Один из бестселлеров Diwan, «Каирская трилогия» Нагиба Махфуза, описывает жизнь трех поколений семьи Ас-Сейида Ахмада Абд аль-Джавада в Каире с 1918 года до революции 1952 года. Отец семейства, деспотичный патриарх днем с бескомпромиссной строгостью командует всем домом, а ночами гуляет с танцовщицами и певицами. Его агрессия и лицемерие особенно ощутимы в сравнении с возмутительной покорностью жены Амины, которая каждую ночь терпеливо и послушно ждет его возвращения. Она оставляет наверху лестницы газовую лампу, чтобы он нашел дорогу в комнату, омывает ему ноги, говорит с ним только тогда, когда он к ней обратится, раздевает его, убирает его одежду и, если больше ему от нее ничего не нужно, тихо уходит. А каждое утро на рассвете она молится, будит прислугу и детей, следит за тем, чтобы дети позавтракали, и отправляет их в школу.
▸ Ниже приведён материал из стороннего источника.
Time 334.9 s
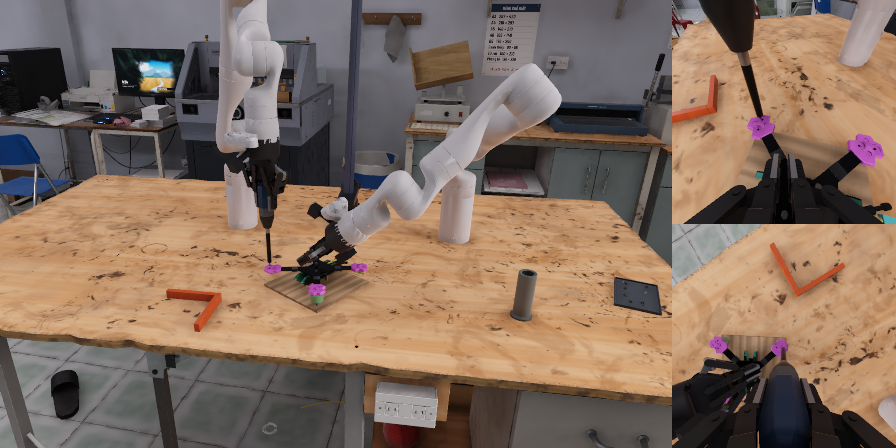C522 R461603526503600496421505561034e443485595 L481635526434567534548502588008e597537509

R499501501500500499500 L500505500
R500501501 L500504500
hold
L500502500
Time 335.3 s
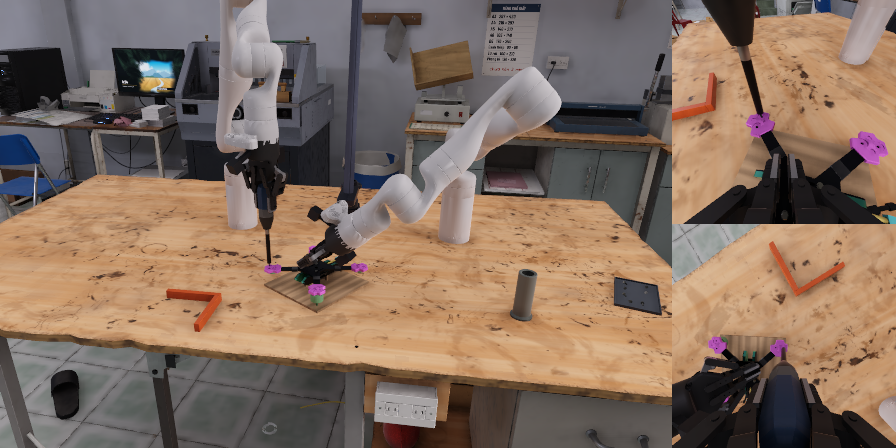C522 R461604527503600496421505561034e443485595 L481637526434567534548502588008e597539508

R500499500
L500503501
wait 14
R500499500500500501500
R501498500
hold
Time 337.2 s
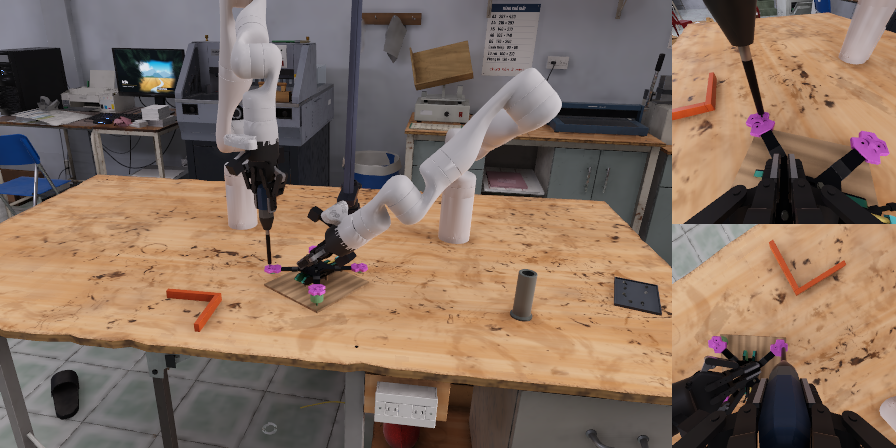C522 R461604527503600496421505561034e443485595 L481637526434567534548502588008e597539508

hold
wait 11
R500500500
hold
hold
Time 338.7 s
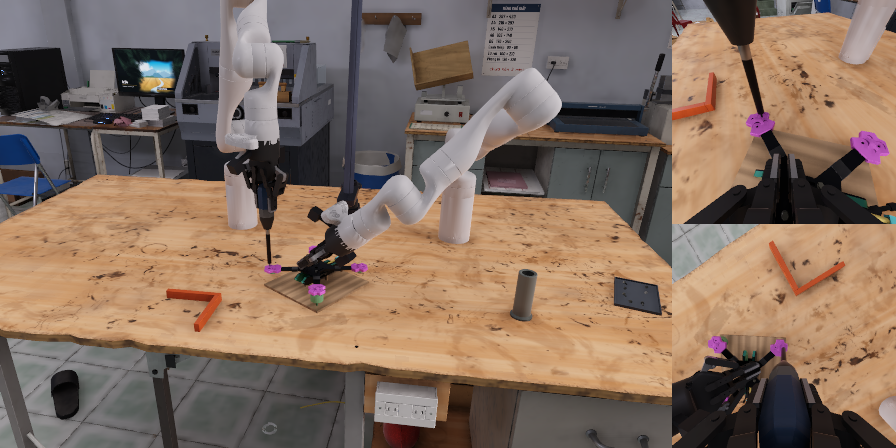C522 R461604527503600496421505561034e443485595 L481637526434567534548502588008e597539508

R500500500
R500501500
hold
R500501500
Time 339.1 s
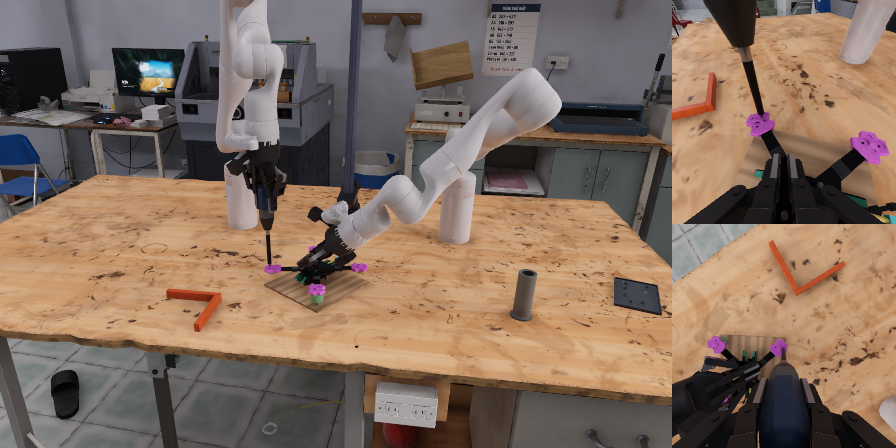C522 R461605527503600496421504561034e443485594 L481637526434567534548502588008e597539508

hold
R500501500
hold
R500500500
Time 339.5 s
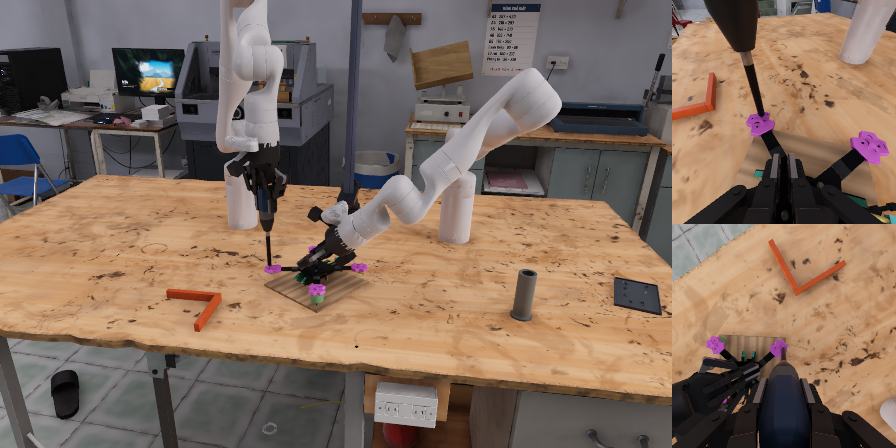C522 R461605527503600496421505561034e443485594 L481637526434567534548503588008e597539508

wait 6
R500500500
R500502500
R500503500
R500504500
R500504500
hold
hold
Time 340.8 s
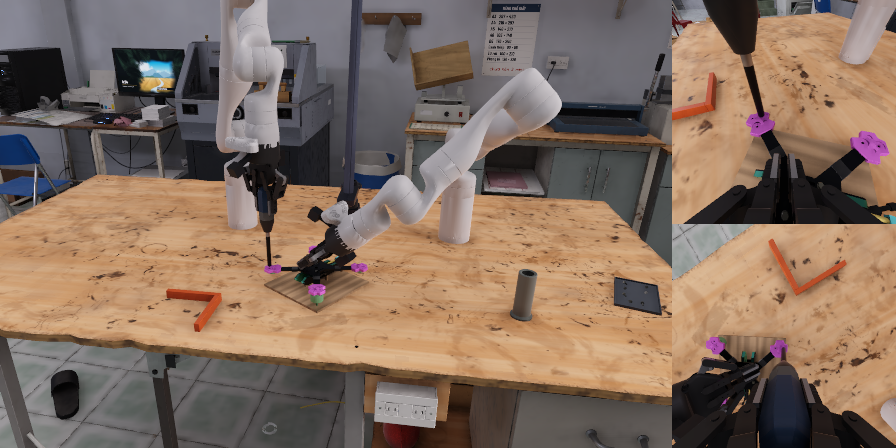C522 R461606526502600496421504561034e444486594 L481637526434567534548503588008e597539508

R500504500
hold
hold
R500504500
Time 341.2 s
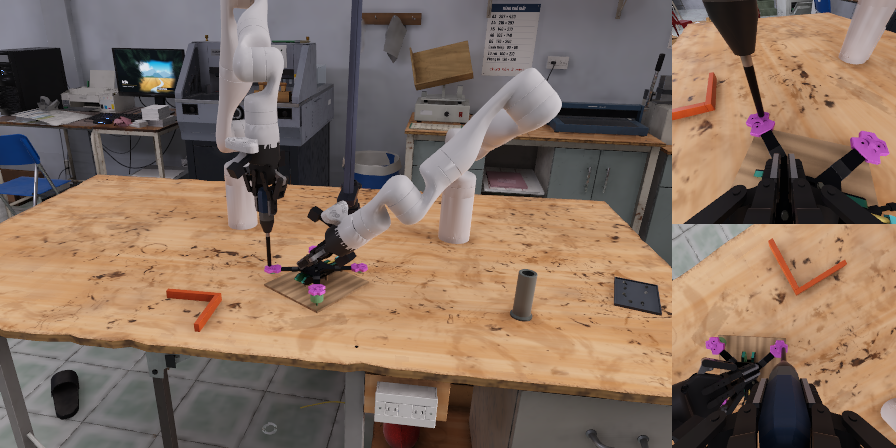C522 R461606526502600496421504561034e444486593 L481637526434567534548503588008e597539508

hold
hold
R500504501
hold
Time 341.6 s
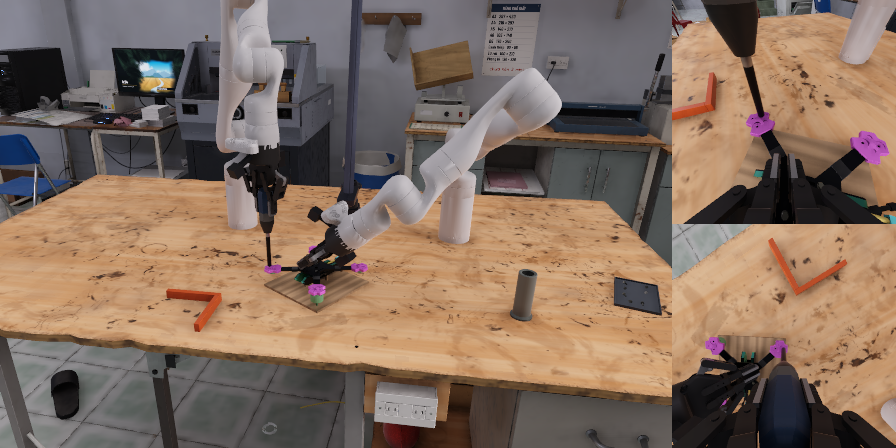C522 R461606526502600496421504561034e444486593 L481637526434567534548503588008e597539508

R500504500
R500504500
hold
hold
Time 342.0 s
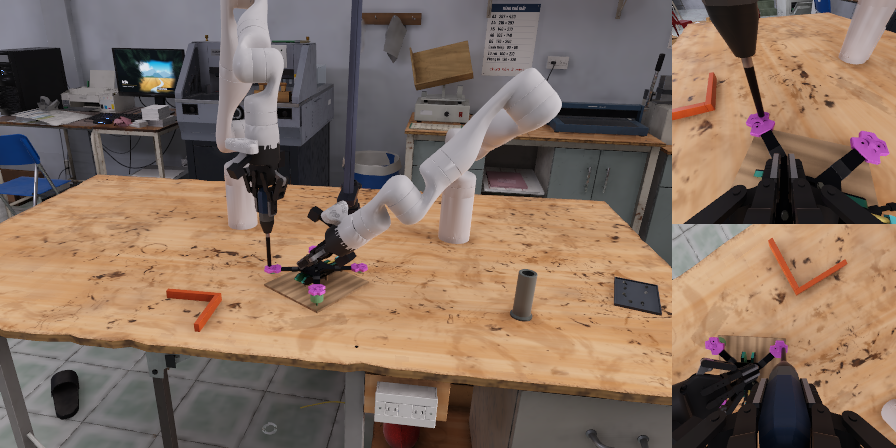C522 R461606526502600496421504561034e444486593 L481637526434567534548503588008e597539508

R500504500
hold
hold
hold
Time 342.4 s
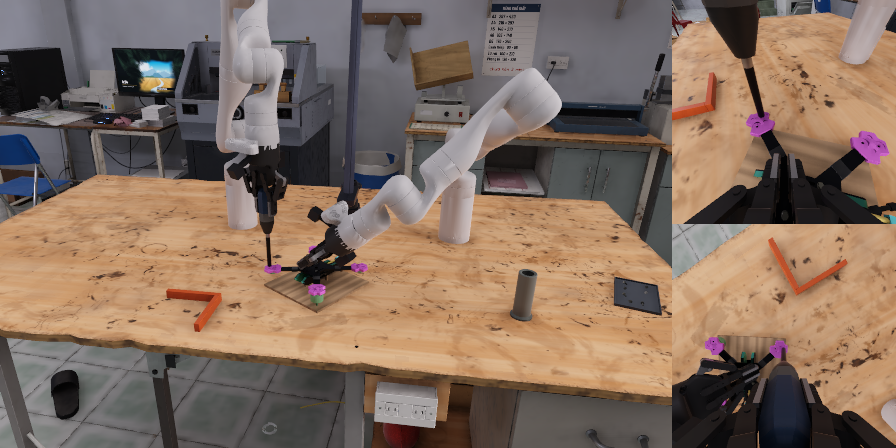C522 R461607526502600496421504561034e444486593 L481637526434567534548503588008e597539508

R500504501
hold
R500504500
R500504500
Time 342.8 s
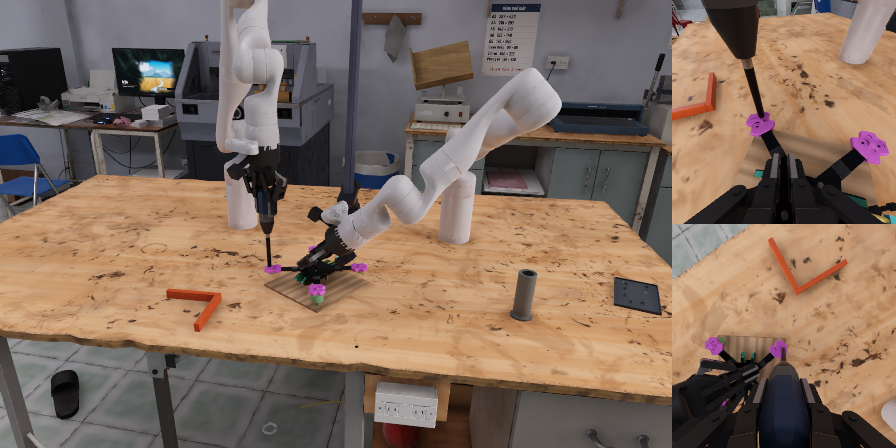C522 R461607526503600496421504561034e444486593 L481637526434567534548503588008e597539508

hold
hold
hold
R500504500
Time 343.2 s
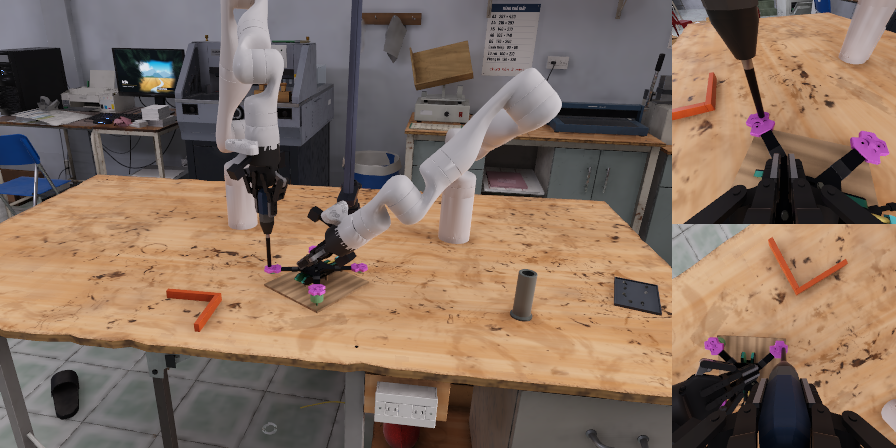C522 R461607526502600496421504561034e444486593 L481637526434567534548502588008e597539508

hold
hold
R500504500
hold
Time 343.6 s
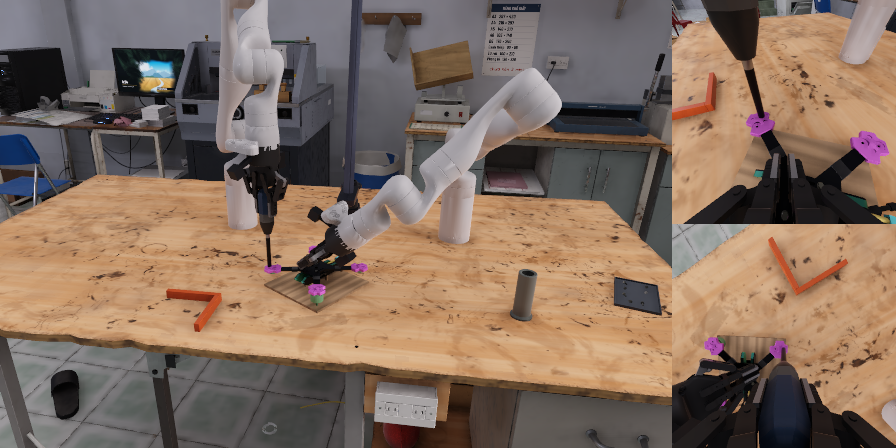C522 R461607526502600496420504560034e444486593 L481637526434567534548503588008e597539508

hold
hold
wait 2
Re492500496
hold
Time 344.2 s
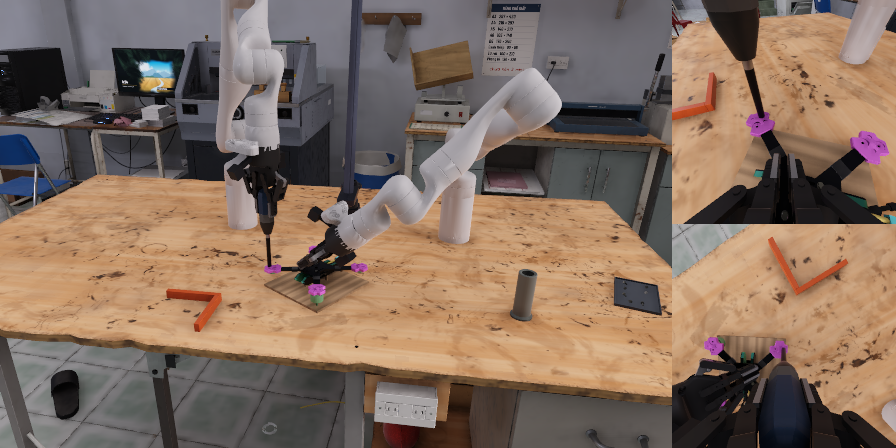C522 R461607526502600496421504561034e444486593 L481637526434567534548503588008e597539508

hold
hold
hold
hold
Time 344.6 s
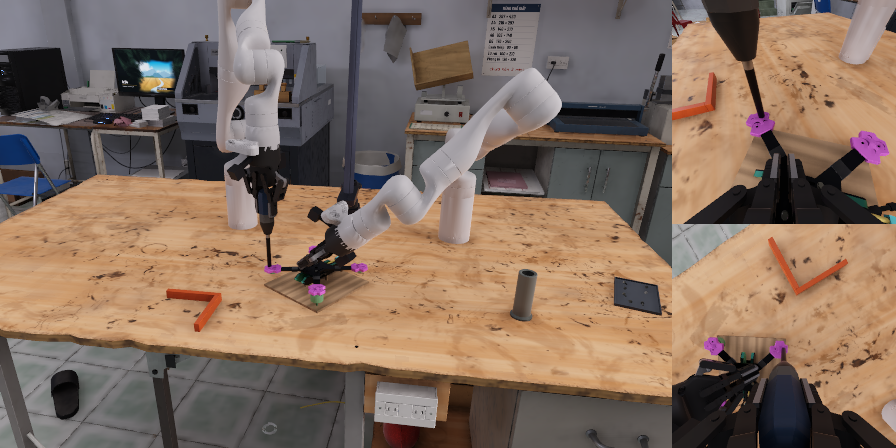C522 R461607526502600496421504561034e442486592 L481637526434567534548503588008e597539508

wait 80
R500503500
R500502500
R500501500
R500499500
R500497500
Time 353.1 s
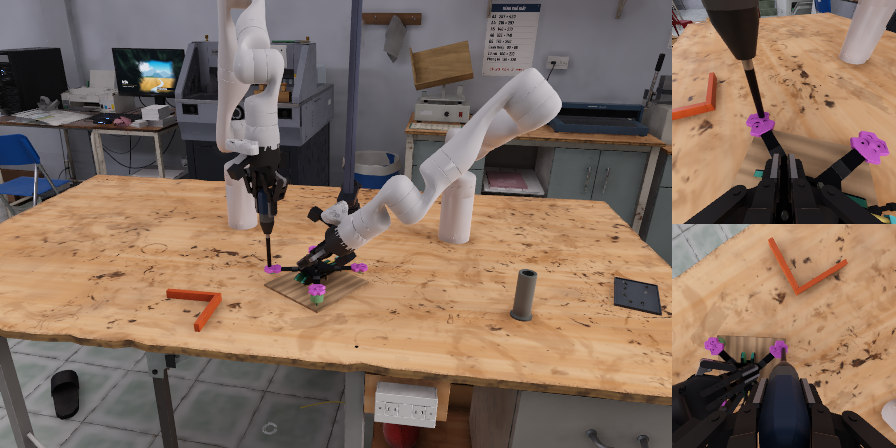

До своих двадцати с лишним лет я не воспринимала свою мать никак иначе, кроме как свою мать: я не видела в ней человека с собственными амбициями и прошлым опытом, полученным до моего рождения. Но, став постарше, я попыталась узнать о ней больше. Я начала рассказывать ей о своих личных переживаниях. Я говорила с ней как с подругой, в той манере, которая лучше для этого подходила. Я ругалась. Много. Мама не делала этого никогда. Рассказывая о медсестре, которая не дала ей воды, она могла называть ее разве что «паразиткой» – хотя я бы использовала совсем другое слово. Мало-помалу она начала открываться, рассказывать мне о своей жизни и их с папой браке то, чего я никогда раньше не знала. У меня даже появилось ощущение, что теперь я знаю о своих родителях и их отношениях, пожалуй, слишком много. Но потом я осознала, что мы с Номером Один делаем со своими дочерями-подростками то же самое.